The proposed redistricting plan for the NC Senate released today by Sen. Bob Rucho (R-Mecklenburg) dramatically redraws the political map for Guilford County.
Most significantly, Democratic Sen. Don Vaughan is drawn out of District 27. Currently configured as a compact urban Greensboro district that leans Democratic, the new district (click on thumbnail image to expand) begins in rural northeast Guilford, travels across the southern portion of the county, rounds a corner through High Point, pulls in Piedmont Triad International Airport and ends up near the Friendly Shopping Center in Greensboro.
The new district is competitive for a Republican candidate. Among the seasoned politicos who might have a shot at the new seat are Trudy Wade, a Republican member of the Greensboro City Council who ran unsuccessfully against Democrat Gladys Robinson in District 28 last year, or Laura Wiley, a former NC House member from High Point.
The proposed map manages to flip a safe Democratic seat into the contested column by packing black Democratic voters into District 28, which sees its share of registered Democrats soar from 57 percent to 66.7 percent and its share of black voting age population rise from 43.7 percent to 55.3 percent.
The current District 28 goes all the way to the Randolph county line, but the proposed district is narrowly tailored to pick up heavily black Democratic precincts in east and south Greensboro and in central High Point. As a result, the proposed District 27 is forced to travel around 28 to ensure representation for the entire county.
Keith Brown, a Republican activist in High Point, likened the proposed Senate map to a map to a plan to redistrict the Guilford County Commission proposed by Democratic chair Skip Alston.
"The 'High Point hook' is causing problems," Brown told me. "I think it's because of the Voting Rights Act. Skip Alston is doing it, and it looks like the Republicans are doing it, too."
Similar contortions in the county commission redistricting plan drawn to favor Democratic candidates has given one conservative Guilford County commentator a fit.
Vaughan finds himself in District 26, which is currently represented by Republican Speaker Pro Tem Phil Berger. The district currently includes all of Rockingham County, but covers a substantial portion of northwest and eastern Guilford. The proposed map swaps out those rural precincts and instead brings District 26 down into the heart of Greensboro, stopping at Wendover Avenue. Vaughan's precinct is only barely in the proposed District 26.

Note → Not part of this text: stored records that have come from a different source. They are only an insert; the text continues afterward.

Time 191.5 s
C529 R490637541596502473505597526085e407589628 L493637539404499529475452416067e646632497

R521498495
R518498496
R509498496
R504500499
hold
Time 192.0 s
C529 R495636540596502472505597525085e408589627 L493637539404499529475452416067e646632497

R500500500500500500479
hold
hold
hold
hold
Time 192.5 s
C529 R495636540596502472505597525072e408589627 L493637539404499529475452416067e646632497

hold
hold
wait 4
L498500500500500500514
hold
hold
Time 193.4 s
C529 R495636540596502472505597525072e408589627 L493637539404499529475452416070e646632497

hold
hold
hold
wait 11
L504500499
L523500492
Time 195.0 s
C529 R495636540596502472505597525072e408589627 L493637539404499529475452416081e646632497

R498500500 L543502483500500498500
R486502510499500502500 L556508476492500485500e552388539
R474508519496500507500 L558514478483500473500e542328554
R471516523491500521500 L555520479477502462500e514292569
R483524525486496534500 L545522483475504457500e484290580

District 26 currently leans Democratic, but Berger has always enjoyed cross-party appeal and last year ran unopposed in both his primary and general election. However, in the past, most of those Democrats were rural whites. The proposed district scoops up urban Greensboro Democrats who may be less willing to cross party lines for whom the Vaughan name is an established political brand. Also, significantly, under the new map Guilford voters slighly outnumber their counterparts in Rockingham — a reversal of the current arrangement.
"The way the numbers look I don't think it's a slam dunk," Brown says. "This could be a major fight. Don Vaughan's got money and connections from his lobbying experience."
The ouster of Vaughan in Guilford County follows a pattern in Forsyth County. Rucho released partial maps for so-called Voting Rights Act districts last month, which include District 32. The district is currently represented by Sen. Linda Garrou, a powerful Democrat who co-chaired the Appropriations Commmittee before Republicans took power in Raleigh this year.
In Forsyth County the district lines are not radically redrawn. District 31, represented by Republican Pete Brunstetter expands to take in all of Yadkin County, which is currently grouped with Alleghany, Surry and Stokes counties in District 30. As in the past, District 31 picks up rural Forsyth County and conservative-leaning suburbs, making a horseshoe around the urban and liberal District 32. The new, proposed District 32 deviates from its previous contours by following Business 40 out to Kernersville. As in the past, District 32 features an apple bite in affluent, white precincts in the central-western portion of Winston-Salem, where District 31 makes an incursion. Under the new plan, the Republicans flip the precinct where Garrou lives into District 31.
Last month, Rucho and House counterpart Rep. David Lewis (R-Harnett), said in a statement that the decision to exile Garrou was based on the principle of improving minority representation:
Chairman Rucho also recommends that the current white incumbent for the Forsyth Senate district not be included in the proposed Senate District 32. The white incumbent has defeated African-American candidates in Democratic primaries in 2004 and 20010. The Senate chair recommends this adjustment in the absence of a tenth reasonably compact majority African-American Senate population. If adopted by the General Assembly, proposed coalition District 32 will provide African-American citizens with a more equal, and tenth opportunity, to elect a candidate of choice.